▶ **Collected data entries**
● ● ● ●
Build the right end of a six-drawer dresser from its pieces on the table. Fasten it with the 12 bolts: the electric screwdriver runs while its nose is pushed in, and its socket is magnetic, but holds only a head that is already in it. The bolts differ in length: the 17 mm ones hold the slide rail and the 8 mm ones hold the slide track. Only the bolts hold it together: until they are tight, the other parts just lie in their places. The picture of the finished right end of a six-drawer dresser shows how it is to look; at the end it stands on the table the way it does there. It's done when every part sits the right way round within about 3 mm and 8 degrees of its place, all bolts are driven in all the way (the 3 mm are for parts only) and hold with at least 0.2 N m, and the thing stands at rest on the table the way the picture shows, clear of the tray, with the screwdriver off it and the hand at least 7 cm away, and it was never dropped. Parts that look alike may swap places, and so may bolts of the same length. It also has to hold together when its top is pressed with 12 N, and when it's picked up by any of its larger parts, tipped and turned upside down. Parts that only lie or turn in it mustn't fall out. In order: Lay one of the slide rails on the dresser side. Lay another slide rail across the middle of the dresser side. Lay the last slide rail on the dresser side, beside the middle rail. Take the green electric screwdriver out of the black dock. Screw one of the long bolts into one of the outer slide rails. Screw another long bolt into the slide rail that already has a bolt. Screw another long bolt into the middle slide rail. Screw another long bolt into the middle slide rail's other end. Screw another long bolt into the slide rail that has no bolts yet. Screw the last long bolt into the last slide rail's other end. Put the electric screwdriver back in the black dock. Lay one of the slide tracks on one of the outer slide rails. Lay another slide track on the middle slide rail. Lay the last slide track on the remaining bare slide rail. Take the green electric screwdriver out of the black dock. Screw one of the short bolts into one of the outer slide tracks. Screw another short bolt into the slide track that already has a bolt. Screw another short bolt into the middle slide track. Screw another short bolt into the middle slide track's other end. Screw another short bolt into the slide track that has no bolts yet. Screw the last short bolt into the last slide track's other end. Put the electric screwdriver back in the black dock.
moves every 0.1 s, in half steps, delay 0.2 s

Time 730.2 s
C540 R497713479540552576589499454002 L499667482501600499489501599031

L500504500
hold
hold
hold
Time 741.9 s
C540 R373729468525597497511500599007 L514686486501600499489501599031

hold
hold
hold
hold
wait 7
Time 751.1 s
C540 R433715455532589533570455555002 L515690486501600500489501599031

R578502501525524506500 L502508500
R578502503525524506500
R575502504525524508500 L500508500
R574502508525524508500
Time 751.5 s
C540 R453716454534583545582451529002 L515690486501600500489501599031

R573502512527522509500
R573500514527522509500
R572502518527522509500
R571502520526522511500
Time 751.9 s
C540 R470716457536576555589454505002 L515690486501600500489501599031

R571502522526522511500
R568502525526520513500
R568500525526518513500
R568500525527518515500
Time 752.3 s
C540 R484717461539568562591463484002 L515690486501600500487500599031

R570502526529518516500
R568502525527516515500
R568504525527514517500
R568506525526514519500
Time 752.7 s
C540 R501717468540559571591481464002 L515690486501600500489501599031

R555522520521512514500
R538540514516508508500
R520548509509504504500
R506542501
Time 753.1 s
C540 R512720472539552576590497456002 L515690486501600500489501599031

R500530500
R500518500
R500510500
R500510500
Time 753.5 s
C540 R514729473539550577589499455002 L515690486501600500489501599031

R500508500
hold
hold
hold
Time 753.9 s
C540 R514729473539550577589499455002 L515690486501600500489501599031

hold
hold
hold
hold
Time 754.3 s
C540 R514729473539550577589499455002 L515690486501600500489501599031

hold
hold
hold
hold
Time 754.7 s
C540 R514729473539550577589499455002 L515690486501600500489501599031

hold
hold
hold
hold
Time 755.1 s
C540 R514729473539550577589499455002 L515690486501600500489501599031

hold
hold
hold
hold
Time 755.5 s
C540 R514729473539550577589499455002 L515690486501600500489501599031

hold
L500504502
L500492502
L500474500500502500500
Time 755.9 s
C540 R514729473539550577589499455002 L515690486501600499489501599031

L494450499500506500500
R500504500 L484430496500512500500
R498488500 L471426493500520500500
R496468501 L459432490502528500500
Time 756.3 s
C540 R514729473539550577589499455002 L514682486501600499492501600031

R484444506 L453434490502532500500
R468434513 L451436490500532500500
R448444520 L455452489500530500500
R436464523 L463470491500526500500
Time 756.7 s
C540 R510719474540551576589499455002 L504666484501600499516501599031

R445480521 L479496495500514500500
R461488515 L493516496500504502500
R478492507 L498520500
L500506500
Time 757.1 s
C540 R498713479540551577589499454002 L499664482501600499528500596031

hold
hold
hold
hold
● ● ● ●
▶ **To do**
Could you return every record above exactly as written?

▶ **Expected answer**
Build the right end of a six-drawer dresser from its pieces on the table. Fasten it with the 12 bolts: the electric screwdriver runs while its nose is pushed in, and its socket is magnetic, but holds only a head that is already in it. The bolts differ in length: the 17 mm ones hold the slide rail and the 8 mm ones hold the slide track. Only the bolts hold it together: until they are tight, the other parts just lie in their places. The picture of the finished right end of a six-drawer dresser shows how it is to look; at the end it stands on the table the way it does there. It's done when every part sits the right way round within about 3 mm and 8 degrees of its place, all bolts are driven in all the way (the 3 mm are for parts only) and hold with at least 0.2 N m, and the thing stands at rest on the table the way the picture shows, clear of the tray, with the screwdriver off it and the hand at least 7 cm away, and it was never dropped. Parts that look alike may swap places, and so may bolts of the same length. It also has to hold together when its top is pressed with 12 N, and when it's picked up by any of its larger parts, tipped and turned upside down. Parts that only lie or turn in it mustn't fall out. In order: Lay one of the slide rails on the dresser side. Lay another slide rail across the middle of the dresser side. Lay the last slide rail on the dresser side, beside the middle rail. Take the green electric screwdriver out of the black dock. Screw one of the long bolts into one of the outer slide rails. Screw another long bolt into the slide rail that already has a bolt. Screw another long bolt into the middle slide rail. Screw another long bolt into the middle slide rail's other end. Screw another long bolt into the slide rail that has no bolts yet. Screw the last long bolt into the last slide rail's other end. Put the electric screwdriver back in the black dock. Lay one of the slide tracks on one of the outer slide rails. Lay another slide track on the middle slide rail. Lay the last slide track on the remaining bare slide rail. Take the green electric screwdriver out of the black dock. Screw one of the short bolts into one of the outer slide tracks. Screw another short bolt into the slide track that already has a bolt. Screw another short bolt into the middle slide track. Screw another short bolt into the middle slide track's other end. Screw another short bolt into the slide track that has no bolts yet. Screw the last short bolt into the last slide track's other end. Put the electric screwdriver back in the black dock.
moves every 0.1 s, in half steps, delay 0.2 s

Time 730.2 s
C540 R497713479540552576589499454002 L499667482501600499489501599031

L500504500
hold
hold
hold
Time 741.9 s
C540 R373729468525597497511500599007 L514686486501600499489501599031

hold
hold
hold
hold
wait 7
Time 751.1 s
C540 R433715455532589533570455555002 L515690486501600500489501599031

R578502501525524506500 L502508500
R578502503525524506500
R575502504525524508500 L500508500
R574502508525524508500
Time 751.5 s
C540 R453716454534583545582451529002 L515690486501600500489501599031

R573502512527522509500
R573500514527522509500
R572502518527522509500
R571502520526522511500
Time 751.9 s
C540 R470716457536576555589454505002 L515690486501600500489501599031

R571502522526522511500
R568502525526520513500
R568500525526518513500
R568500525527518515500
Time 752.3 s
C540 R484717461539568562591463484002 L515690486501600500487500599031

R570502526529518516500
R568502525527516515500
R568504525527514517500
R568506525526514519500
Time 752.7 s
C540 R501717468540559571591481464002 L515690486501600500489501599031

R555522520521512514500
R538540514516508508500
R520548509509504504500
R506542501
Time 753.1 s
C540 R512720472539552576590497456002 L515690486501600500489501599031

R500530500
R500518500
R500510500
R500510500
Time 753.5 s
C540 R514729473539550577589499455002 L515690486501600500489501599031

R500508500
hold
hold
hold
Time 753.9 s
C540 R514729473539550577589499455002 L515690486501600500489501599031

hold
hold
hold
hold
Time 754.3 s
C540 R514729473539550577589499455002 L515690486501600500489501599031

hold
hold
hold
hold
Time 754.7 s
C540 R514729473539550577589499455002 L515690486501600500489501599031

hold
hold
hold
hold
Time 755.1 s
C540 R514729473539550577589499455002 L515690486501600500489501599031

hold
hold
hold
hold
Time 755.5 s
C540 R514729473539550577589499455002 L515690486501600500489501599031

hold
L500504502
L500492502
L500474500500502500500
Time 755.9 s
C540 R514729473539550577589499455002 L515690486501600499489501599031

L494450499500506500500
R500504500 L484430496500512500500
R498488500 L471426493500520500500
R496468501 L459432490502528500500
Time 756.3 s
C540 R514729473539550577589499455002 L514682486501600499492501600031

R484444506 L453434490502532500500
R468434513 L451436490500532500500
R448444520 L455452489500530500500
R436464523 L463470491500526500500
Time 756.7 s
C540 R510719474540551576589499455002 L504666484501600499516501599031

R445480521 L479496495500514500500
R461488515 L493516496500504502500
R478492507 L498520500
L500506500
Time 757.1 s
C540 R498713479540551577589499454002 L499664482501600499528500596031

hold
hold
hold
hold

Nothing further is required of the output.